Research output: Contribution to journalArticle

27 Citations (Scopus)

Abstract

Purpose: To estimate the rate of disease control after conformal radiation therapy using reduced clinical target volume (CTV) margins and to determine factors that predict for tumor progression. Methods and Materials: Eighty-eight children (median age, 8.5 years; range, 3.2-17.6 years) received conformal or intensity modulated radiation therapy between 1998 and 2009. The study group included those prospectively treated from 1998 to 2003, using a 10-mm CTV, defined as the margin surrounding the solid and cystic tumor targeted to receive the prescription dose of 54 Gy. The CTV margin was subsequently reduced after 2003, yielding 2 groups of patients: those treated with a CTV margin greater than 5 mm (n=26) and those treated with a CTV margin less than or equal to 5 mm (n=62). Disease progression was estimated on the basis of additional variables including sex, race, extent of resection, tumor interventions, target volume margins, and frequency of weekly surveillance magnetic resonance (MR) imaging during radiation therapy. Median follow-up was 5 years. Results: There was no difference between progression-free survival rates based on CTV margins (>5 mm vs ≤5 mm) at 5 years (88.1% ± 6.3% vs 96.2% ± 4.4% [P=.6386]).

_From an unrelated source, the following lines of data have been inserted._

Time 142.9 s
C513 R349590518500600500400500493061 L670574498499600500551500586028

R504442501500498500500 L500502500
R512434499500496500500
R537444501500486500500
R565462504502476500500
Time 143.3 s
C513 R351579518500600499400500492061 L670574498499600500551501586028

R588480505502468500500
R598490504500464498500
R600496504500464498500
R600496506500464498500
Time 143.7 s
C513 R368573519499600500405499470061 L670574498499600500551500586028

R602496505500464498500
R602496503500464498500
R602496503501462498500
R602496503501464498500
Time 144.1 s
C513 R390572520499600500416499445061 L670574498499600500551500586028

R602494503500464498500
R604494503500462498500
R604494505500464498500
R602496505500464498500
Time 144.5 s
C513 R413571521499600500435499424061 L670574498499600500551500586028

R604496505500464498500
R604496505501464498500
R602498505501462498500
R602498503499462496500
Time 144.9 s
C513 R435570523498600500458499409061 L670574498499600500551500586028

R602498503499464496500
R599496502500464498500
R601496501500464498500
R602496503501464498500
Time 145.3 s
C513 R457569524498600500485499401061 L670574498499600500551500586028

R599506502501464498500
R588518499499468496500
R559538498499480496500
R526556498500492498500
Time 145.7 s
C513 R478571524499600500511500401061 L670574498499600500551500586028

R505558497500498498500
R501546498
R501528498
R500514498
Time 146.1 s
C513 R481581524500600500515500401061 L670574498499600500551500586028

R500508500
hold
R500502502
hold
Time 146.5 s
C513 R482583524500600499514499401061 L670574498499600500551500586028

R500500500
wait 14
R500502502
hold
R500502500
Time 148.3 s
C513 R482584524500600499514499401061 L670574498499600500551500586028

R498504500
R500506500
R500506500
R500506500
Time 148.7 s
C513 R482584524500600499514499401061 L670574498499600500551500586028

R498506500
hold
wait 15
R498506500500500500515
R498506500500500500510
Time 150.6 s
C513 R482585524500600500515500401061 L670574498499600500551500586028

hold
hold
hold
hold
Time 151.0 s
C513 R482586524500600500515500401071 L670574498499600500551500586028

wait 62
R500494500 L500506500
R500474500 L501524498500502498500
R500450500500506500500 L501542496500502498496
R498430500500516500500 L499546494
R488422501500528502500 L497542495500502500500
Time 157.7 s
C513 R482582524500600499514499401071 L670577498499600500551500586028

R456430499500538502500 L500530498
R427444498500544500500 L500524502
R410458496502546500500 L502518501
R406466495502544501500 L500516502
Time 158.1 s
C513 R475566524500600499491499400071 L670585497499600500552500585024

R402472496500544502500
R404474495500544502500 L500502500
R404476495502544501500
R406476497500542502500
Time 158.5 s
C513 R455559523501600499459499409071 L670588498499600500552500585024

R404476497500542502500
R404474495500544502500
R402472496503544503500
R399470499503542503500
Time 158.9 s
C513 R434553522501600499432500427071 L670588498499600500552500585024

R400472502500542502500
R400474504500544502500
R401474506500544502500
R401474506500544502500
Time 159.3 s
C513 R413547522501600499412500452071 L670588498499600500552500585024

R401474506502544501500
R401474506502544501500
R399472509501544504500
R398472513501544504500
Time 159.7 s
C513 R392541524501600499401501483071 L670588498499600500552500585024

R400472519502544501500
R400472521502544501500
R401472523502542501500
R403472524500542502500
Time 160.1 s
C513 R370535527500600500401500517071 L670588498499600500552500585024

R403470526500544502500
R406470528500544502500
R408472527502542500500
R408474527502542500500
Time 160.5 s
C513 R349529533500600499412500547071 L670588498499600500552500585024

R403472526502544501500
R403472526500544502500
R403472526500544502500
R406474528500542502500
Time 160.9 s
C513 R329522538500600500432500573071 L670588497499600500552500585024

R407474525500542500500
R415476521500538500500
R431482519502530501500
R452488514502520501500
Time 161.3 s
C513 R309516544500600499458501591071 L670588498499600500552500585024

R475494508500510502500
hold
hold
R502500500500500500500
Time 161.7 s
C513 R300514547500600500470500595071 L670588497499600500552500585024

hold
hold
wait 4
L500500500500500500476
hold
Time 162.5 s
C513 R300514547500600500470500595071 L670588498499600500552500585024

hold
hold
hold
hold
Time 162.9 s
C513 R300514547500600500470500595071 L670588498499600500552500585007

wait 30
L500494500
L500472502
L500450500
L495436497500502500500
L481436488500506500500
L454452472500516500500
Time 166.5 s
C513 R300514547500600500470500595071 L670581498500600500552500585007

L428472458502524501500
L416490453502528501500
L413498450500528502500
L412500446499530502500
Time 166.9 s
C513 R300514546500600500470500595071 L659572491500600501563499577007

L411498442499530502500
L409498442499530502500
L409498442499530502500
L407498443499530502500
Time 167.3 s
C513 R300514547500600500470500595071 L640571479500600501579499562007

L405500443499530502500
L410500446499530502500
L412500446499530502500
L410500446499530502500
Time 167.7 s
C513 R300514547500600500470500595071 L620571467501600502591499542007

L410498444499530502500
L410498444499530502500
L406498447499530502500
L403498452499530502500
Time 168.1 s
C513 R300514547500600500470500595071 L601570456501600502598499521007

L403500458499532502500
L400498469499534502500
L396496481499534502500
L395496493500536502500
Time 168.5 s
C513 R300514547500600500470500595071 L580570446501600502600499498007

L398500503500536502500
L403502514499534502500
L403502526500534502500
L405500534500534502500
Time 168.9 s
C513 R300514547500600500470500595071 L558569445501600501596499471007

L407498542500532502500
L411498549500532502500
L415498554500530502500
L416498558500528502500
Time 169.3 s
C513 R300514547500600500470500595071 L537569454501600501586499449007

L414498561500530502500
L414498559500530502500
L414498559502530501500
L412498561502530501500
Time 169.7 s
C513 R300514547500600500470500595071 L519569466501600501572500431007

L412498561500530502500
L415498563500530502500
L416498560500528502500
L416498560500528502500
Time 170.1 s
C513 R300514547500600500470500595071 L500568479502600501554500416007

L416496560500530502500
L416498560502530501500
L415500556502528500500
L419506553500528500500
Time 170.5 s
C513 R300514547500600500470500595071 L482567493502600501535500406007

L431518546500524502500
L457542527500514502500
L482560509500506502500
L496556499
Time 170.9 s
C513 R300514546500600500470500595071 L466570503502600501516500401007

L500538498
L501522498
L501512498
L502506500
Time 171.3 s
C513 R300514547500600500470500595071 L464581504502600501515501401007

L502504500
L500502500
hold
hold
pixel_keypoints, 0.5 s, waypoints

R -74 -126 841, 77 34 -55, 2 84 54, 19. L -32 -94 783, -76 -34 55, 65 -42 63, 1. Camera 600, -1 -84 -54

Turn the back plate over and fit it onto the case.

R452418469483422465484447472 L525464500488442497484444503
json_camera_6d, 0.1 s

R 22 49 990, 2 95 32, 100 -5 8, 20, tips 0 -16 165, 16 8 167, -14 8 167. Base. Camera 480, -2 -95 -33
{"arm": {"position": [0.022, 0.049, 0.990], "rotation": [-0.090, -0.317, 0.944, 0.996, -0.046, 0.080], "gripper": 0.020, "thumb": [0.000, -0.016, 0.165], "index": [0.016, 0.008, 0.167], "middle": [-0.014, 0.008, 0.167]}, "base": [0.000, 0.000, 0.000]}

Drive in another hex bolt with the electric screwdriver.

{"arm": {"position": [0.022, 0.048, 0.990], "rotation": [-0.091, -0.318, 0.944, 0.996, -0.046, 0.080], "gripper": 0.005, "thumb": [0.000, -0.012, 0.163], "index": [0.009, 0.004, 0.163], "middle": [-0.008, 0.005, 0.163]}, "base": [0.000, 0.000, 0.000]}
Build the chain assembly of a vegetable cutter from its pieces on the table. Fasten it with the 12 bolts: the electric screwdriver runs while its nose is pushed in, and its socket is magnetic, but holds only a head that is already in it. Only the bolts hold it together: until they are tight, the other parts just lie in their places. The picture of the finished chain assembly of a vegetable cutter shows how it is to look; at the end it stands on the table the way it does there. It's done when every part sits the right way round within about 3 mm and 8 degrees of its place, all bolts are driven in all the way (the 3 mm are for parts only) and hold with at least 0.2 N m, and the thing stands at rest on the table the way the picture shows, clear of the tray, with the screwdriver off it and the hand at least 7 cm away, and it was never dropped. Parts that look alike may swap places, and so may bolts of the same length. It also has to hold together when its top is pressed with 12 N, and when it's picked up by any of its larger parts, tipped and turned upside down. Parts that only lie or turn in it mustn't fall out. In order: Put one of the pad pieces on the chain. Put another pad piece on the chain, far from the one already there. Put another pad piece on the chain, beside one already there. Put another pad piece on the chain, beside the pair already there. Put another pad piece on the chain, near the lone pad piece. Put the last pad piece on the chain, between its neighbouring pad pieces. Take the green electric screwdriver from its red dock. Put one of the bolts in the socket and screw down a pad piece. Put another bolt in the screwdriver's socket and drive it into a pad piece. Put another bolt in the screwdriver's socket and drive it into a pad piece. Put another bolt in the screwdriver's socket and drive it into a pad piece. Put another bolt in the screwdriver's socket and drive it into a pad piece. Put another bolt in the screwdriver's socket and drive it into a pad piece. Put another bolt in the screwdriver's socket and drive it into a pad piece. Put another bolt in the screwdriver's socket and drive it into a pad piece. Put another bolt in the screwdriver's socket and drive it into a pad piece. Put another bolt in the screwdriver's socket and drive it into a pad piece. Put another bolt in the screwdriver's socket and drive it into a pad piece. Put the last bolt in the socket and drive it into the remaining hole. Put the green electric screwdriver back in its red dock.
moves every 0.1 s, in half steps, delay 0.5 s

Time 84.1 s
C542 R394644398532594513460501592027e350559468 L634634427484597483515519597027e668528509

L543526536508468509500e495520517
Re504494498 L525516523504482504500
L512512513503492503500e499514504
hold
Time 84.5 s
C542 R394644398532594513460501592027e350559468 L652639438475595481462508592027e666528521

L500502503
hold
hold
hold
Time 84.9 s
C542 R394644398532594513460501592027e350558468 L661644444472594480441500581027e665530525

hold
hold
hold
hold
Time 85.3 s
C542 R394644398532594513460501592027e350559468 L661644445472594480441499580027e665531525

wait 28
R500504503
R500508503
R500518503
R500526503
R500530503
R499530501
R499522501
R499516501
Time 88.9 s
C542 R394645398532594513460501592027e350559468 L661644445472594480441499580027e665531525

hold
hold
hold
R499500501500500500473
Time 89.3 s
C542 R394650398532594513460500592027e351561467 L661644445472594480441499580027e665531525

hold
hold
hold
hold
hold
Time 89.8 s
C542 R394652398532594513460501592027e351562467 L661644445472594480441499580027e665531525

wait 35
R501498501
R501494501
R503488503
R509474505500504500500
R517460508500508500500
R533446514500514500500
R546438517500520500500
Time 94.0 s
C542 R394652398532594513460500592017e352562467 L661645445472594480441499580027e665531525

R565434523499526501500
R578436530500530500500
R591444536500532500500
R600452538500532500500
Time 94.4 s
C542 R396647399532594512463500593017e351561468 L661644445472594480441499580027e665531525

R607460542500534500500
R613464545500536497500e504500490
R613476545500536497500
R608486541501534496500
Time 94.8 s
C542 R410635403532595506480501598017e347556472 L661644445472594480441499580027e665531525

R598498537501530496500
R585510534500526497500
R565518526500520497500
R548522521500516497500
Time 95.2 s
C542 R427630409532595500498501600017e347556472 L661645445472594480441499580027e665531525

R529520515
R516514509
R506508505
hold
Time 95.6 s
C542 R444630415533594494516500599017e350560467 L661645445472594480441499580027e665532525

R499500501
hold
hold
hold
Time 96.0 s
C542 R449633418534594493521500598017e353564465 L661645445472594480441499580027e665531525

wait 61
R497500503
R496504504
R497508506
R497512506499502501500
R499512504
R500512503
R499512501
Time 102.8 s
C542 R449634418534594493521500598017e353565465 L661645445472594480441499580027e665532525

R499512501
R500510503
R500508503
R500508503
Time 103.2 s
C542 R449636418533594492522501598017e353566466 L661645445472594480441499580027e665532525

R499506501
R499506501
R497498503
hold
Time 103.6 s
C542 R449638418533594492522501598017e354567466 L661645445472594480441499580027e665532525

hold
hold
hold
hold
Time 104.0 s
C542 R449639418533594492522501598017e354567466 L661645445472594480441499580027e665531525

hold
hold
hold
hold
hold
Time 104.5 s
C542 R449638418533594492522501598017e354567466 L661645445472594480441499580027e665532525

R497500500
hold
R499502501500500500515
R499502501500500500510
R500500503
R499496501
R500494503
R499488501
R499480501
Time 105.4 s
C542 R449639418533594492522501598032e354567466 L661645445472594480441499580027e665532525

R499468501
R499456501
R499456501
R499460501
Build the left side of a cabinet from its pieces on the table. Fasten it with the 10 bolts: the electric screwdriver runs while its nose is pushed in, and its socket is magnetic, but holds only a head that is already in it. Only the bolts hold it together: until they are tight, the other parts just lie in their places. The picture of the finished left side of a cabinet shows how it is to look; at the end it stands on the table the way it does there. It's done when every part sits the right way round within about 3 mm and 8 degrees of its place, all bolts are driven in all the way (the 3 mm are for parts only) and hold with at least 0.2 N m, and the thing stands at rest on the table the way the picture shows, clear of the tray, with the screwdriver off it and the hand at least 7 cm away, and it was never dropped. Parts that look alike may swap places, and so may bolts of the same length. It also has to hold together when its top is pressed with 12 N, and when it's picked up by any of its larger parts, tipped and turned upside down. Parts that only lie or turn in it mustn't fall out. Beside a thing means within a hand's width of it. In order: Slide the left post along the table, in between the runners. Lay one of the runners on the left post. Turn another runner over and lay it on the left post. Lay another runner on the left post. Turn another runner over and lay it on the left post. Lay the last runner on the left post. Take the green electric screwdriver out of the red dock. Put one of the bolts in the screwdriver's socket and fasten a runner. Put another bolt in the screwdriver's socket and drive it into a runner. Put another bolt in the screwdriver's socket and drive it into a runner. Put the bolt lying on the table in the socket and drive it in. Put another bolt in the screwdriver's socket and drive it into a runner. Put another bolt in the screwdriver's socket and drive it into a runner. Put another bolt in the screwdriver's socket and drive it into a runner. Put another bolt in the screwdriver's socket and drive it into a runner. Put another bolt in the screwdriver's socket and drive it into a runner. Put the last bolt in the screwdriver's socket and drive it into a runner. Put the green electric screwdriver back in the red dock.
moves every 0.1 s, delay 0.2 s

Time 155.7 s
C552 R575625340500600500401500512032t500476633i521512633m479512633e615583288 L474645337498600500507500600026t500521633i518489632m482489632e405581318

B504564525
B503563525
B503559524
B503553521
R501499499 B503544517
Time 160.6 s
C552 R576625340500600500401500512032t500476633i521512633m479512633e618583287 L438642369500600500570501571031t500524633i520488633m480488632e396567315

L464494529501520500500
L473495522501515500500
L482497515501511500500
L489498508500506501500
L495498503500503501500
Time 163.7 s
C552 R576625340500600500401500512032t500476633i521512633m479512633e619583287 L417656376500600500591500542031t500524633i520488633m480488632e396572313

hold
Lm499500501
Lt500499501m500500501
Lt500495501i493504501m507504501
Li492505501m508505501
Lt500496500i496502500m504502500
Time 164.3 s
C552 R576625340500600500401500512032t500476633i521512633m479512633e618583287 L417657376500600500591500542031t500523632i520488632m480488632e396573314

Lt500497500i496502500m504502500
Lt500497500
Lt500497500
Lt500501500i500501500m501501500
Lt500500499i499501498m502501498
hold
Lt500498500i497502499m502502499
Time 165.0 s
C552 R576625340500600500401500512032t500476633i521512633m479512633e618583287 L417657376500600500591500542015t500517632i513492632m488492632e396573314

There were no differences based on planning target volume (PTV) margins (or combined CTV plus PTV margins). The PTV was systematically reduced from 5 to 3 mm during the time period of the study. Factors predictive of superior progression-free survival included Caucasian race (P=.0175), no requirement for cerebrospinal fluid shunting (P=.0066), and number of surveillance imaging studies during treatment (P=.0216). Patients whose treatment protocol included a higher number of weekly surveillance MR imaging evaluations had a lower rate of tumor progression. Conclusions: These results suggest that targeted volume reductions for radiation therapy using smaller margins are feasible and safe but require careful monitoring. We are currently investigating the differences in outcome based on host factors to explain the results.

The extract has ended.